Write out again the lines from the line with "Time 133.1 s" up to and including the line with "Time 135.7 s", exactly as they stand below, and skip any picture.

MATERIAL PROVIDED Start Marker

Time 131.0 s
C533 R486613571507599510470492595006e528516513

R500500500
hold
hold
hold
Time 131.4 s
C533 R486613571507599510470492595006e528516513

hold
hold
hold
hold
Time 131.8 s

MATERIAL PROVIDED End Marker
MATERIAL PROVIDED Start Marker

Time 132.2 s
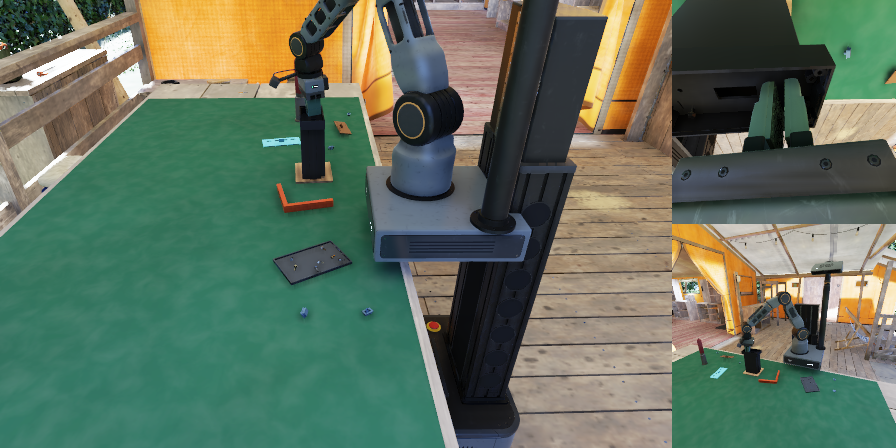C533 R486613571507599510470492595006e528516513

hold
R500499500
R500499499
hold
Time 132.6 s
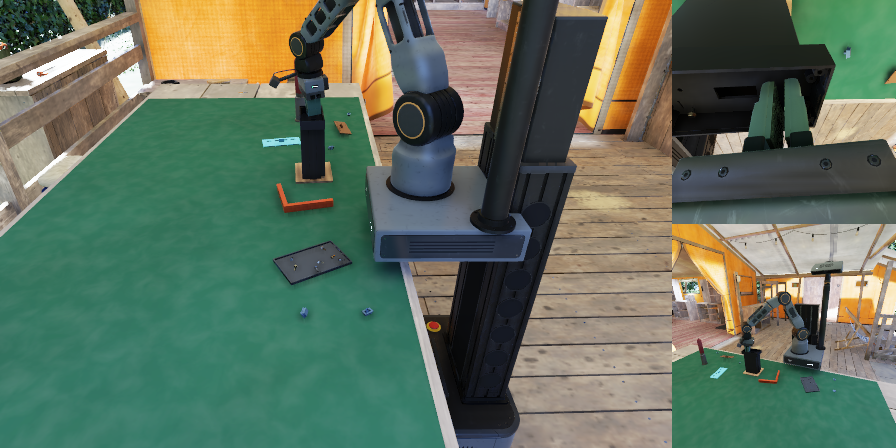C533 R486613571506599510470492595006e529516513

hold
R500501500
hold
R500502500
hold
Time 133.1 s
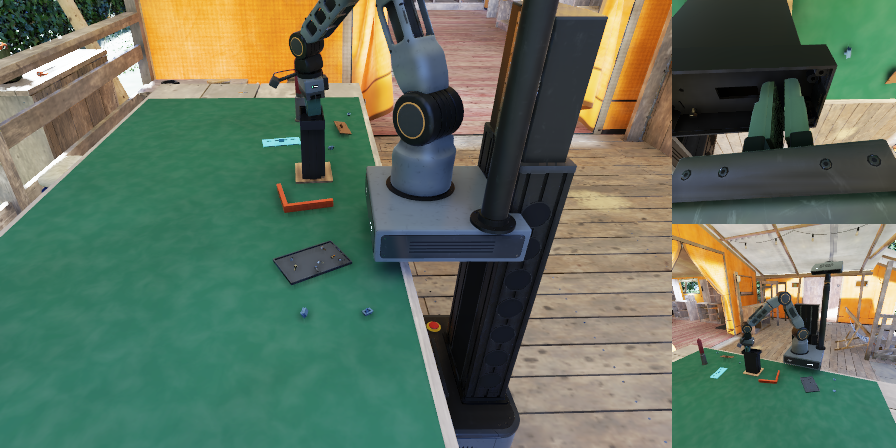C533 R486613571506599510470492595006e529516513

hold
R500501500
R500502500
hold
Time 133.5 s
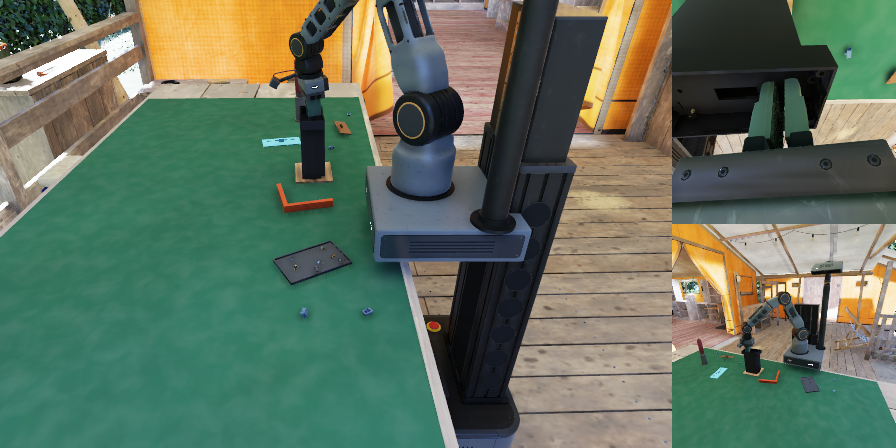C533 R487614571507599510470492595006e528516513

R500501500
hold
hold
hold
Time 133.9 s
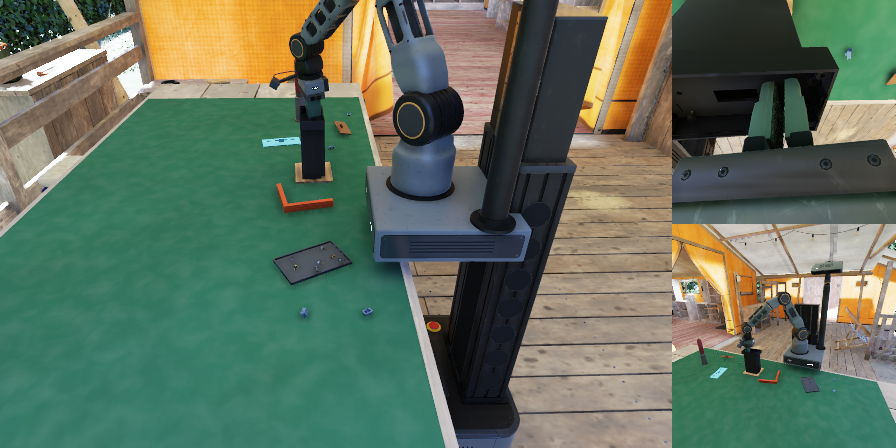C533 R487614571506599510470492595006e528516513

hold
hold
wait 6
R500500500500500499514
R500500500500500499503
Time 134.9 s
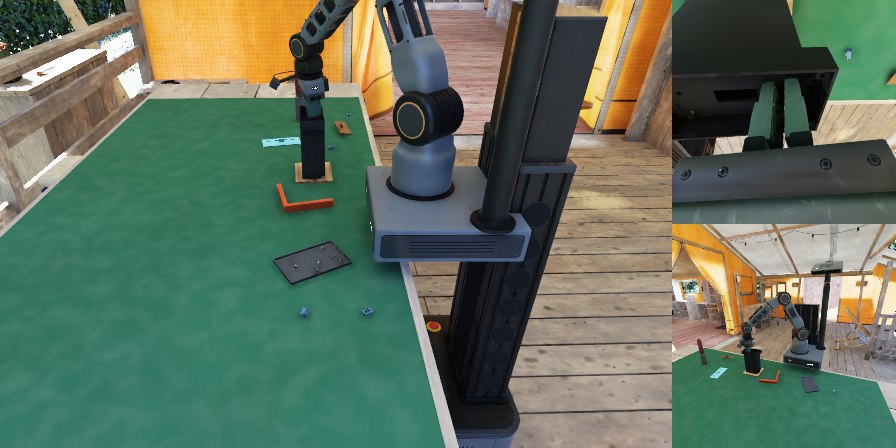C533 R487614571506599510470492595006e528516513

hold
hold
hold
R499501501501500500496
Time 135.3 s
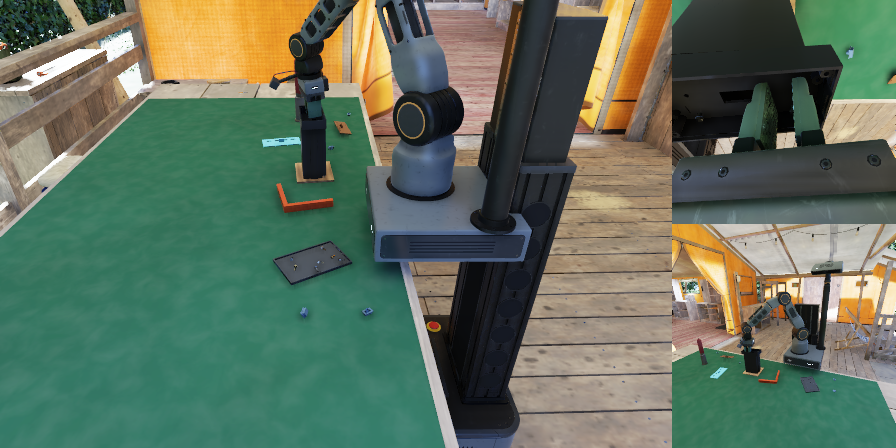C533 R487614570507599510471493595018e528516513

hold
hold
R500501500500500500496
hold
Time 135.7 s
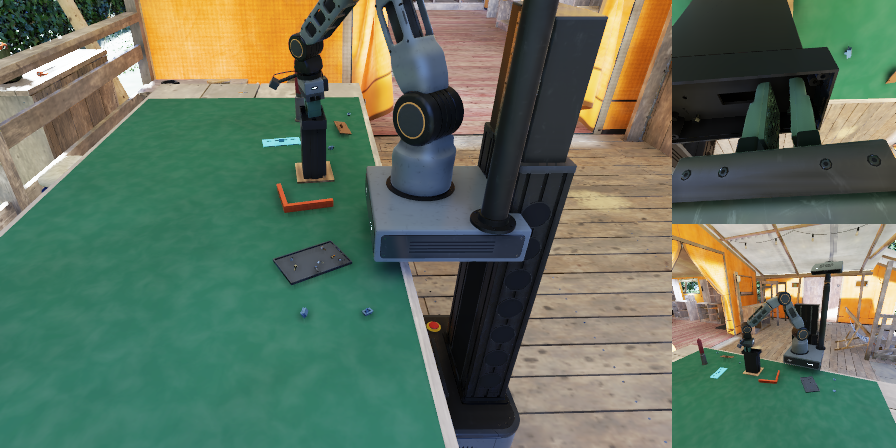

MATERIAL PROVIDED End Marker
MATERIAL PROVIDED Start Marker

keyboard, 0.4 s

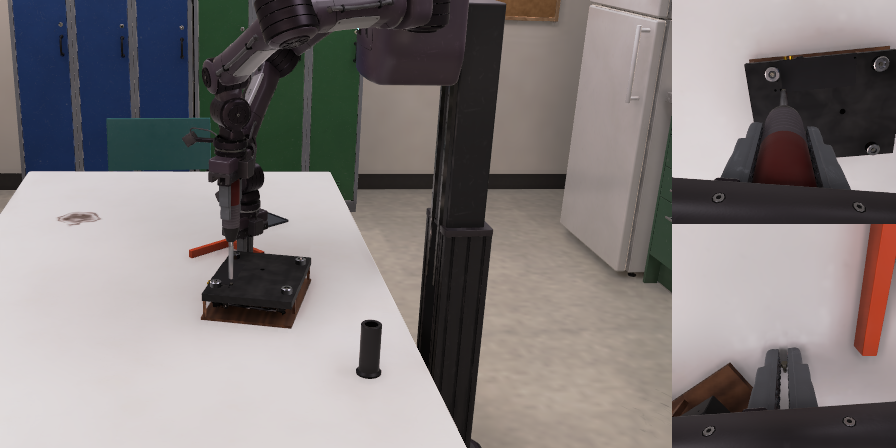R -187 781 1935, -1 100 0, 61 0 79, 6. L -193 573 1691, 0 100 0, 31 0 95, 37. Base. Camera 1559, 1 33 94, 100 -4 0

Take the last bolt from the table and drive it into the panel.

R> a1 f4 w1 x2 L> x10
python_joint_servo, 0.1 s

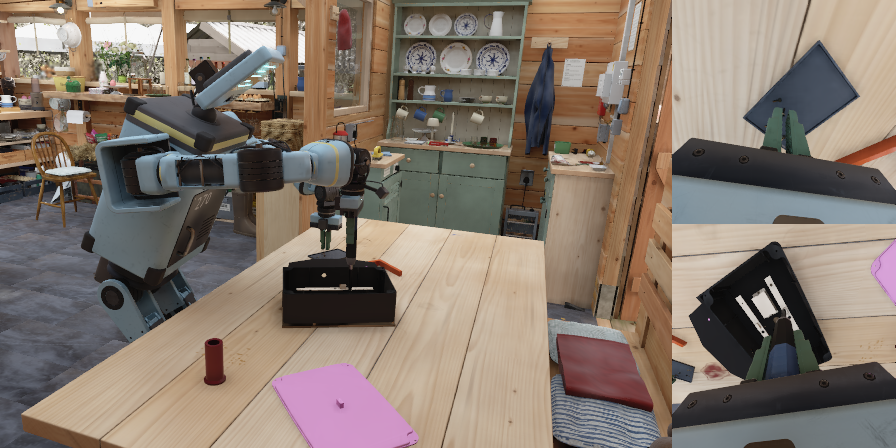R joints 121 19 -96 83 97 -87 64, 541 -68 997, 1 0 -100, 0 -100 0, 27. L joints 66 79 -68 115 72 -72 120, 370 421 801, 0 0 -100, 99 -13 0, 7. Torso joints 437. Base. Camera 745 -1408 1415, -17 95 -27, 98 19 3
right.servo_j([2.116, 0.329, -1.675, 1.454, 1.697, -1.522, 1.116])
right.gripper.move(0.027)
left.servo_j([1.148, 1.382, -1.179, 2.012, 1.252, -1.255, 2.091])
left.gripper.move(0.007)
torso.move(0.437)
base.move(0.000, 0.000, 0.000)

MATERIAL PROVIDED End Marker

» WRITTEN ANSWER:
Time 133.1 s
C533 R486613571506599510470492595006e529516513

hold
R500501500
R500502500
hold
Time 133.5 s
C533 R487614571507599510470492595006e528516513

R500501500
hold
hold
hold
Time 133.9 s
C533 R487614571506599510470492595006e528516513

hold
hold
wait 6
R500500500500500499514
R500500500500500499503
Time 134.9 s
C533 R487614571506599510470492595006e528516513

hold
hold
hold
R499501501501500500496
Time 135.3 s
C533 R487614570507599510471493595018e528516513

hold
hold
R500501500500500500496
hold
Time 135.7 s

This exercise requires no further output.